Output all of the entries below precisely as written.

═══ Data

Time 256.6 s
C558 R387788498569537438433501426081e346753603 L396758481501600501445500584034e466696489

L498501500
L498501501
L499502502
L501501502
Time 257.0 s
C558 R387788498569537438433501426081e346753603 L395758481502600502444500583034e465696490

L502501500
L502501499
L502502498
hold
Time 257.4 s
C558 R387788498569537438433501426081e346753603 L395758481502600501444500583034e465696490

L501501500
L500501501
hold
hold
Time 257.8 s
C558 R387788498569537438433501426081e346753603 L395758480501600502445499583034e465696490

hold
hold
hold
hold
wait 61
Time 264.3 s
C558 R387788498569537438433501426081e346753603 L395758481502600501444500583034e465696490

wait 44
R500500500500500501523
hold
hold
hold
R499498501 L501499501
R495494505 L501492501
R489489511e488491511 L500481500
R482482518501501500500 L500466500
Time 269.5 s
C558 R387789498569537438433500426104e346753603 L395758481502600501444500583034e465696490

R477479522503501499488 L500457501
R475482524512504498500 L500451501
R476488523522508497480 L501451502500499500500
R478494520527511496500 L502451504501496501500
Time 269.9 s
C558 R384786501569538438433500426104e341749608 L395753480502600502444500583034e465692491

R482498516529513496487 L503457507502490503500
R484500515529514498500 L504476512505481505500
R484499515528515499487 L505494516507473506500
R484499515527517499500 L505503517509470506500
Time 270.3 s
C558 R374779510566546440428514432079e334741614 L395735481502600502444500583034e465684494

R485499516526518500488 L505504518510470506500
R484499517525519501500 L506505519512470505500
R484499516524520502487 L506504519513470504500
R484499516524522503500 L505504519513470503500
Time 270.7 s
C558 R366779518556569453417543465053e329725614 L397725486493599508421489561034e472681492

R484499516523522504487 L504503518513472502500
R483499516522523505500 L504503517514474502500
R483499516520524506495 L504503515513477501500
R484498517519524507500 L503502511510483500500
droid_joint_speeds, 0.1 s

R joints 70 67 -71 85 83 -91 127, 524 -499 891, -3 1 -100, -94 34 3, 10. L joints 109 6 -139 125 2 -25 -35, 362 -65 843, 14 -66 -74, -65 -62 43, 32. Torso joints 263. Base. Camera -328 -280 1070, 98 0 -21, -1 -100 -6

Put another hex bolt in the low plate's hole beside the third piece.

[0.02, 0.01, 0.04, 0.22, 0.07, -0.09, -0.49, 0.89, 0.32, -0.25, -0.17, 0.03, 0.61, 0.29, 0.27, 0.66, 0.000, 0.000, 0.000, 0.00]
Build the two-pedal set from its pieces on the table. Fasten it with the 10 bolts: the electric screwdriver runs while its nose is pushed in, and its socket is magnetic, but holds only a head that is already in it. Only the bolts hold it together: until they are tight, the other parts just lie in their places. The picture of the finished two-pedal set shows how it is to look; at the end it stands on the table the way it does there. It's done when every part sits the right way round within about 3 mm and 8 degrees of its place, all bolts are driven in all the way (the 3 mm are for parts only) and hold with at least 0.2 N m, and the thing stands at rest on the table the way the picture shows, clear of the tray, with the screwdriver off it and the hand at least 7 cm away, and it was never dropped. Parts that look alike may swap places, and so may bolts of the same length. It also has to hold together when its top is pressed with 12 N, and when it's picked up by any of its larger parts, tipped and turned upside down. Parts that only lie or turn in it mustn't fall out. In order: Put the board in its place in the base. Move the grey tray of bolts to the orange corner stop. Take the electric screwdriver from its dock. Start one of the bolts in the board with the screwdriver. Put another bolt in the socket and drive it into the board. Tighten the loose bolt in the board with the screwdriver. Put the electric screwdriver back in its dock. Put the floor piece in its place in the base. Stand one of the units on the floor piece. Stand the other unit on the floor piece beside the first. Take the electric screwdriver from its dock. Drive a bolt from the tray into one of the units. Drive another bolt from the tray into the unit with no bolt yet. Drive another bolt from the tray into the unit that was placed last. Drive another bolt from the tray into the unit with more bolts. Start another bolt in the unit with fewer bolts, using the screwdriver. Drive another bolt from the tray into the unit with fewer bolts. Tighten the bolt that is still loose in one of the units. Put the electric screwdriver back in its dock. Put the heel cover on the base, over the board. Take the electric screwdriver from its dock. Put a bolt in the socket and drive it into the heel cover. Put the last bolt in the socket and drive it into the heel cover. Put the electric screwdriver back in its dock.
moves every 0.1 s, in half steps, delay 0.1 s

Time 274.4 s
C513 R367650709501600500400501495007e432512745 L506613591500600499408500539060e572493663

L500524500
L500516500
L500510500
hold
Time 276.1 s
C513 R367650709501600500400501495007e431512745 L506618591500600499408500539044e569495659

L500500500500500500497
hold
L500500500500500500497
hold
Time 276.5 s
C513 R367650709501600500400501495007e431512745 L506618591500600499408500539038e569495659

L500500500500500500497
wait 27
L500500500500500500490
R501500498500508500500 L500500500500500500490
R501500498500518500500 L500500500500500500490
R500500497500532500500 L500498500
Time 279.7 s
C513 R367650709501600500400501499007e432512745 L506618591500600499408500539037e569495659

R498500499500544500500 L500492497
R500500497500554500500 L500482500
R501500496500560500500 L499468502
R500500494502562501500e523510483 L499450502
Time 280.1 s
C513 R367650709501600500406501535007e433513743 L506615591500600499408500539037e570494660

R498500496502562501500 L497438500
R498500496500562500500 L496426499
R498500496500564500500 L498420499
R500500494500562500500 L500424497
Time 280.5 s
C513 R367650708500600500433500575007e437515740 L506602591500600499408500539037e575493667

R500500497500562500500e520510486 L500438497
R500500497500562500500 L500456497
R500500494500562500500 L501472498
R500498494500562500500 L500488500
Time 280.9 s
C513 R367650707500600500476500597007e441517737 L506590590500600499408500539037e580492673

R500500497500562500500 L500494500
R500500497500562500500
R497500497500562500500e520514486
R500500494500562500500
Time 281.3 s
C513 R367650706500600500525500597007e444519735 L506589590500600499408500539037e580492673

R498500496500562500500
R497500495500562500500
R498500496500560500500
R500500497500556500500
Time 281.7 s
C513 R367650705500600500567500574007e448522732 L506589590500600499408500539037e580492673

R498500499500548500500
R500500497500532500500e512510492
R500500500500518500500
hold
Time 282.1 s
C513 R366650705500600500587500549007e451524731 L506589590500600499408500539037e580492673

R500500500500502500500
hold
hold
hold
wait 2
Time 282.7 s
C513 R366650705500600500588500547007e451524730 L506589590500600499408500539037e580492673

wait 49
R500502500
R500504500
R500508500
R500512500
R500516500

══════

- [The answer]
Time 256.6 s
C558 R387788498569537438433501426081e346753603 L396758481501600501445500584034e466696489

L498501500
L498501501
L499502502
L501501502
Time 257.0 s
C558 R387788498569537438433501426081e346753603 L395758481502600502444500583034e465696490

L502501500
L502501499
L502502498
hold
Time 257.4 s
C558 R387788498569537438433501426081e346753603 L395758481502600501444500583034e465696490

L501501500
L500501501
hold
hold
Time 257.8 s
C558 R387788498569537438433501426081e346753603 L395758480501600502445499583034e465696490

hold
hold
hold
hold
wait 61
Time 264.3 s
C558 R387788498569537438433501426081e346753603 L395758481502600501444500583034e465696490

wait 44
R500500500500500501523
hold
hold
hold
R499498501 L501499501
R495494505 L501492501
R489489511e488491511 L500481500
R482482518501501500500 L500466500
Time 269.5 s
C558 R387789498569537438433500426104e346753603 L395758481502600501444500583034e465696490

R477479522503501499488 L500457501
R475482524512504498500 L500451501
R476488523522508497480 L501451502500499500500
R478494520527511496500 L502451504501496501500
Time 269.9 s
C558 R384786501569538438433500426104e341749608 L395753480502600502444500583034e465692491

R482498516529513496487 L503457507502490503500
R484500515529514498500 L504476512505481505500
R484499515528515499487 L505494516507473506500
R484499515527517499500 L505503517509470506500
Time 270.3 s
C558 R374779510566546440428514432079e334741614 L395735481502600502444500583034e465684494

R485499516526518500488 L505504518510470506500
R484499517525519501500 L506505519512470505500
R484499516524520502487 L506504519513470504500
R484499516524522503500 L505504519513470503500
Time 270.7 s
C558 R366779518556569453417543465053e329725614 L397725486493599508421489561034e472681492

R484499516523522504487 L504503518513472502500
R483499516522523505500 L504503517514474502500
R483499516520524506495 L504503515513477501500
R484498517519524507500 L503502511510483500500
droid_joint_speeds, 0.1 s

R joints 70 67 -71 85 83 -91 127, 524 -499 891, -3 1 -100, -94 34 3, 10. L joints 109 6 -139 125 2 -25 -35, 362 -65 843, 14 -66 -74, -65 -62 43, 32. Torso joints 263. Base. Camera -328 -280 1070, 98 0 -21, -1 -100 -6

Put another hex bolt in the low plate's hole beside the third piece.

[0.02, 0.01, 0.04, 0.22, 0.07, -0.09, -0.49, 0.89, 0.32, -0.25, -0.17, 0.03, 0.61, 0.29, 0.27, 0.66, 0.000, 0.000, 0.000, 0.00]
Build the two-pedal set from its pieces on the table. Fasten it with the 10 bolts: the electric screwdriver runs while its nose is pushed in, and its socket is magnetic, but holds only a head that is already in it. Only the bolts hold it together: until they are tight, the other parts just lie in their places. The picture of the finished two-pedal set shows how it is to look; at the end it stands on the table the way it does there. It's done when every part sits the right way round within about 3 mm and 8 degrees of its place, all bolts are driven in all the way (the 3 mm are for parts only) and hold with at least 0.2 N m, and the thing stands at rest on the table the way the picture shows, clear of the tray, with the screwdriver off it and the hand at least 7 cm away, and it was never dropped. Parts that look alike may swap places, and so may bolts of the same length. It also has to hold together when its top is pressed with 12 N, and when it's picked up by any of its larger parts, tipped and turned upside down. Parts that only lie or turn in it mustn't fall out. In order: Put the board in its place in the base. Move the grey tray of bolts to the orange corner stop. Take the electric screwdriver from its dock. Start one of the bolts in the board with the screwdriver. Put another bolt in the socket and drive it into the board. Tighten the loose bolt in the board with the screwdriver. Put the electric screwdriver back in its dock. Put the floor piece in its place in the base. Stand one of the units on the floor piece. Stand the other unit on the floor piece beside the first. Take the electric screwdriver from its dock. Drive a bolt from the tray into one of the units. Drive another bolt from the tray into the unit with no bolt yet. Drive another bolt from the tray into the unit that was placed last. Drive another bolt from the tray into the unit with more bolts. Start another bolt in the unit with fewer bolts, using the screwdriver. Drive another bolt from the tray into the unit with fewer bolts. Tighten the bolt that is still loose in one of the units. Put the electric screwdriver back in its dock. Put the heel cover on the base, over the board. Take the electric screwdriver from its dock. Put a bolt in the socket and drive it into the heel cover. Put the last bolt in the socket and drive it into the heel cover. Put the electric screwdriver back in its dock.
moves every 0.1 s, in half steps, delay 0.1 s

Time 274.4 s
C513 R367650709501600500400501495007e432512745 L506613591500600499408500539060e572493663

L500524500
L500516500
L500510500
hold
Time 276.1 s
C513 R367650709501600500400501495007e431512745 L506618591500600499408500539044e569495659

L500500500500500500497
hold
L500500500500500500497
hold
Time 276.5 s
C513 R367650709501600500400501495007e431512745 L506618591500600499408500539038e569495659

L500500500500500500497
wait 27
L500500500500500500490
R501500498500508500500 L500500500500500500490
R501500498500518500500 L500500500500500500490
R500500497500532500500 L500498500
Time 279.7 s
C513 R367650709501600500400501499007e432512745 L506618591500600499408500539037e569495659

R498500499500544500500 L500492497
R500500497500554500500 L500482500
R501500496500560500500 L499468502
R500500494502562501500e523510483 L499450502
Time 280.1 s
C513 R367650709501600500406501535007e433513743 L506615591500600499408500539037e570494660

R498500496502562501500 L497438500
R498500496500562500500 L496426499
R498500496500564500500 L498420499
R500500494500562500500 L500424497
Time 280.5 s
C513 R367650708500600500433500575007e437515740 L506602591500600499408500539037e575493667

R500500497500562500500e520510486 L500438497
R500500497500562500500 L500456497
R500500494500562500500 L501472498
R500498494500562500500 L500488500
Time 280.9 s
C513 R367650707500600500476500597007e441517737 L506590590500600499408500539037e580492673

R500500497500562500500 L500494500
R500500497500562500500
R497500497500562500500e520514486
R500500494500562500500
Time 281.3 s
C513 R367650706500600500525500597007e444519735 L506589590500600499408500539037e580492673

R498500496500562500500
R497500495500562500500
R498500496500560500500
R500500497500556500500
Time 281.7 s
C513 R367650705500600500567500574007e448522732 L506589590500600499408500539037e580492673

R498500499500548500500
R500500497500532500500e512510492
R500500500500518500500
hold
Time 282.1 s
C513 R366650705500600500587500549007e451524731 L506589590500600499408500539037e580492673

R500500500500502500500
hold
hold
hold
wait 2
Time 282.7 s
C513 R366650705500600500588500547007e451524730 L506589590500600499408500539037e580492673

wait 49
R500502500
R500504500
R500508500
R500512500
R500516500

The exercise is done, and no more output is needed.